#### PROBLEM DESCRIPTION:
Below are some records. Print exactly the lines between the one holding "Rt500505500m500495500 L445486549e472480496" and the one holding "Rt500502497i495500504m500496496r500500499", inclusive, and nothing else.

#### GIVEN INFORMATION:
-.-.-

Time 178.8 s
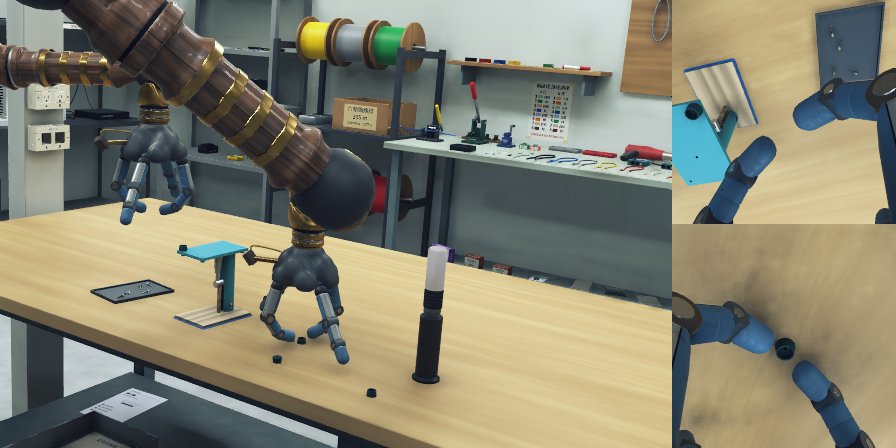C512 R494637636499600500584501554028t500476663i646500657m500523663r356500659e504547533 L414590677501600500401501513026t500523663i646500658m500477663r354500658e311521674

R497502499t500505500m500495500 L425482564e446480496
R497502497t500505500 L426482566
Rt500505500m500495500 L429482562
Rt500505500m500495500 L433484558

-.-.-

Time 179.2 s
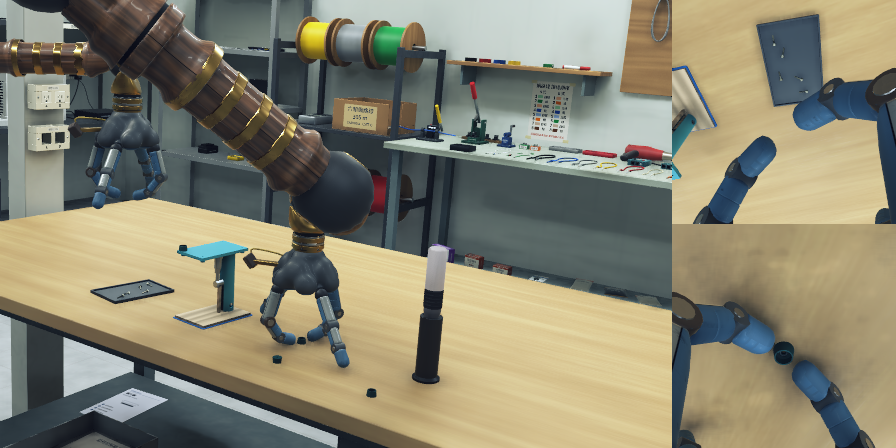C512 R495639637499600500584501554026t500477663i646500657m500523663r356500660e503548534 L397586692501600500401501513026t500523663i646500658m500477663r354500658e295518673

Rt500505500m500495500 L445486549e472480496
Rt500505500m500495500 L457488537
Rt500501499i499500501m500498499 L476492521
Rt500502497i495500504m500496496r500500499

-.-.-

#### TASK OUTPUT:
Rt500505500m500495500 L445486549e472480496
Rt500505500m500495500 L457488537
Rt500501499i499500501m500498499 L476492521
Rt500502497i495500504m500496496r500500499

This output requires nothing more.